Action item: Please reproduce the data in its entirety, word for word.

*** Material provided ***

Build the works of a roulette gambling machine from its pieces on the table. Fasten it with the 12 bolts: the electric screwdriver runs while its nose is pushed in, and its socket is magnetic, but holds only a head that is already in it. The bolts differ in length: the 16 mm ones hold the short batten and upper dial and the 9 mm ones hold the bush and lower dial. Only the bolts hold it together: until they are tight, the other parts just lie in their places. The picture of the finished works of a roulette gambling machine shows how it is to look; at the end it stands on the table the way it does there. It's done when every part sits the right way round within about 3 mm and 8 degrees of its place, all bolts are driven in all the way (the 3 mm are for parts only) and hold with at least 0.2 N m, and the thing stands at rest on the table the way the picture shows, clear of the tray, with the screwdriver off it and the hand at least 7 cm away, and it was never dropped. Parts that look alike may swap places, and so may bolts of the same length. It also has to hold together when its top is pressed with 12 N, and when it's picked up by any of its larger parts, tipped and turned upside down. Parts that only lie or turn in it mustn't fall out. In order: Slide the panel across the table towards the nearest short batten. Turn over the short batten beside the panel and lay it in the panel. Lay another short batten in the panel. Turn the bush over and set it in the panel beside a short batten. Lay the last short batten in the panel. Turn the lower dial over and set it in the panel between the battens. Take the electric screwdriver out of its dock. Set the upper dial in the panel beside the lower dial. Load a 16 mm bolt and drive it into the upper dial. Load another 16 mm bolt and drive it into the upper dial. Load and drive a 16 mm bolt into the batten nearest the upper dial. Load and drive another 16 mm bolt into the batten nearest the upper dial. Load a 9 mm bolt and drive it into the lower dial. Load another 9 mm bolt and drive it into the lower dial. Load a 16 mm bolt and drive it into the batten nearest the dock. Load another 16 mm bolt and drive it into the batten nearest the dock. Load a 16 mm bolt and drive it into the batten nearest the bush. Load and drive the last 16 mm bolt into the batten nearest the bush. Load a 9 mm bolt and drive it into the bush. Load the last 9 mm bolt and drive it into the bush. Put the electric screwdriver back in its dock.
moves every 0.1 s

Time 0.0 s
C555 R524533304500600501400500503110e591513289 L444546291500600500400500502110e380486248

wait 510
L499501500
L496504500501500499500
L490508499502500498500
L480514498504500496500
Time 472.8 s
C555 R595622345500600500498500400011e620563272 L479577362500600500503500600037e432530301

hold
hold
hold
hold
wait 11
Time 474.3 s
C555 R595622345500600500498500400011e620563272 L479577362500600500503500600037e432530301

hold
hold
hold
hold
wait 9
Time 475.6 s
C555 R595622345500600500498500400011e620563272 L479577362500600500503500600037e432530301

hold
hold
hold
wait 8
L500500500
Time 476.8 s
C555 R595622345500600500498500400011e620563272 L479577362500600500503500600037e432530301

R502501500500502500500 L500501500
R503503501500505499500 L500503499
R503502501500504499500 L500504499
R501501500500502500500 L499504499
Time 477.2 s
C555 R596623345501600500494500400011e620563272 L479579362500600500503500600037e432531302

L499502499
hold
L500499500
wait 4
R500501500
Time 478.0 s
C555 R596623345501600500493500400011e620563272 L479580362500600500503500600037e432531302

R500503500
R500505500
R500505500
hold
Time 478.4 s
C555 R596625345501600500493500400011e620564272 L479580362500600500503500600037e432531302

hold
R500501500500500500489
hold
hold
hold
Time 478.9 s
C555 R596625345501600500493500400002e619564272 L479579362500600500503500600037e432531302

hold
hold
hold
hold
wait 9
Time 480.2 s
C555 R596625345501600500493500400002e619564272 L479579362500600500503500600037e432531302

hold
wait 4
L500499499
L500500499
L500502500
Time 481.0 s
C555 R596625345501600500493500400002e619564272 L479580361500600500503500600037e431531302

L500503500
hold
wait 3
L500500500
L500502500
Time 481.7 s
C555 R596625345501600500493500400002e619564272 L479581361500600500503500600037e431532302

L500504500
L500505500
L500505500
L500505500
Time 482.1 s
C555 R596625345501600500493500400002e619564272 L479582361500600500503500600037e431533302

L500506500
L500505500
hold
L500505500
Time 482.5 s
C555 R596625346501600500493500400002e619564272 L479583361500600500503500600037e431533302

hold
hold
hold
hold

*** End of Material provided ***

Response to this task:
Build the works of a roulette gambling machine from its pieces on the table. Fasten it with the 12 bolts: the electric screwdriver runs while its nose is pushed in, and its socket is magnetic, but holds only a head that is already in it. The bolts differ in length: the 16 mm ones hold the short batten and upper dial and the 9 mm ones hold the bush and lower dial. Only the bolts hold it together: until they are tight, the other parts just lie in their places. The picture of the finished works of a roulette gambling machine shows how it is to look; at the end it stands on the table the way it does there. It's done when every part sits the right way round within about 3 mm and 8 degrees of its place, all bolts are driven in all the way (the 3 mm are for parts only) and hold with at least 0.2 N m, and the thing stands at rest on the table the way the picture shows, clear of the tray, with the screwdriver off it and the hand at least 7 cm away, and it was never dropped. Parts that look alike may swap places, and so may bolts of the same length. It also has to hold together when its top is pressed with 12 N, and when it's picked up by any of its larger parts, tipped and turned upside down. Parts that only lie or turn in it mustn't fall out. In order: Slide the panel across the table towards the nearest short batten. Turn over the short batten beside the panel and lay it in the panel. Lay another short batten in the panel. Turn the bush over and set it in the panel beside a short batten. Lay the last short batten in the panel. Turn the lower dial over and set it in the panel between the battens. Take the electric screwdriver out of its dock. Set the upper dial in the panel beside the lower dial. Load a 16 mm bolt and drive it into the upper dial. Load another 16 mm bolt and drive it into the upper dial. Load and drive a 16 mm bolt into the batten nearest the upper dial. Load and drive another 16 mm bolt into the batten nearest the upper dial. Load a 9 mm bolt and drive it into the lower dial. Load another 9 mm bolt and drive it into the lower dial. Load a 16 mm bolt and drive it into the batten nearest the dock. Load another 16 mm bolt and drive it into the batten nearest the dock. Load a 16 mm bolt and drive it into the batten nearest the bush. Load and drive the last 16 mm bolt into the batten nearest the bush. Load a 9 mm bolt and drive it into the bush. Load the last 9 mm bolt and drive it into the bush. Put the electric screwdriver back in its dock.
moves every 0.1 s

Time 0.0 s
C555 R524533304500600501400500503110e591513289 L444546291500600500400500502110e380486248

wait 510
L499501500
L496504500501500499500
L490508499502500498500
L480514498504500496500
Time 472.8 s
C555 R595622345500600500498500400011e620563272 L479577362500600500503500600037e432530301

hold
hold
hold
hold
wait 11
Time 474.3 s
C555 R595622345500600500498500400011e620563272 L479577362500600500503500600037e432530301

hold
hold
hold
hold
wait 9
Time 475.6 s
C555 R595622345500600500498500400011e620563272 L479577362500600500503500600037e432530301

hold
hold
hold
wait 8
L500500500
Time 476.8 s
C555 R595622345500600500498500400011e620563272 L479577362500600500503500600037e432530301

R502501500500502500500 L500501500
R503503501500505499500 L500503499
R503502501500504499500 L500504499
R501501500500502500500 L499504499
Time 477.2 s
C555 R596623345501600500494500400011e620563272 L479579362500600500503500600037e432531302

L499502499
hold
L500499500
wait 4
R500501500
Time 478.0 s
C555 R596623345501600500493500400011e620563272 L479580362500600500503500600037e432531302

R500503500
R500505500
R500505500
hold
Time 478.4 s
C555 R596625345501600500493500400011e620564272 L479580362500600500503500600037e432531302

hold
R500501500500500500489
hold
hold
hold
Time 478.9 s
C555 R596625345501600500493500400002e619564272 L479579362500600500503500600037e432531302

hold
hold
hold
hold
wait 9
Time 480.2 s
C555 R596625345501600500493500400002e619564272 L479579362500600500503500600037e432531302

hold
wait 4
L500499499
L500500499
L500502500
Time 481.0 s
C555 R596625345501600500493500400002e619564272 L479580361500600500503500600037e431531302

L500503500
hold
wait 3
L500500500
L500502500
Time 481.7 s
C555 R596625345501600500493500400002e619564272 L479581361500600500503500600037e431532302

L500504500
L500505500
L500505500
L500505500
Time 482.1 s
C555 R596625345501600500493500400002e619564272 L479582361500600500503500600037e431533302

L500506500
L500505500
hold
L500505500
Time 482.5 s
C555 R596625346501600500493500400002e619564272 L479583361500600500503500600037e431533302

hold
hold
hold
hold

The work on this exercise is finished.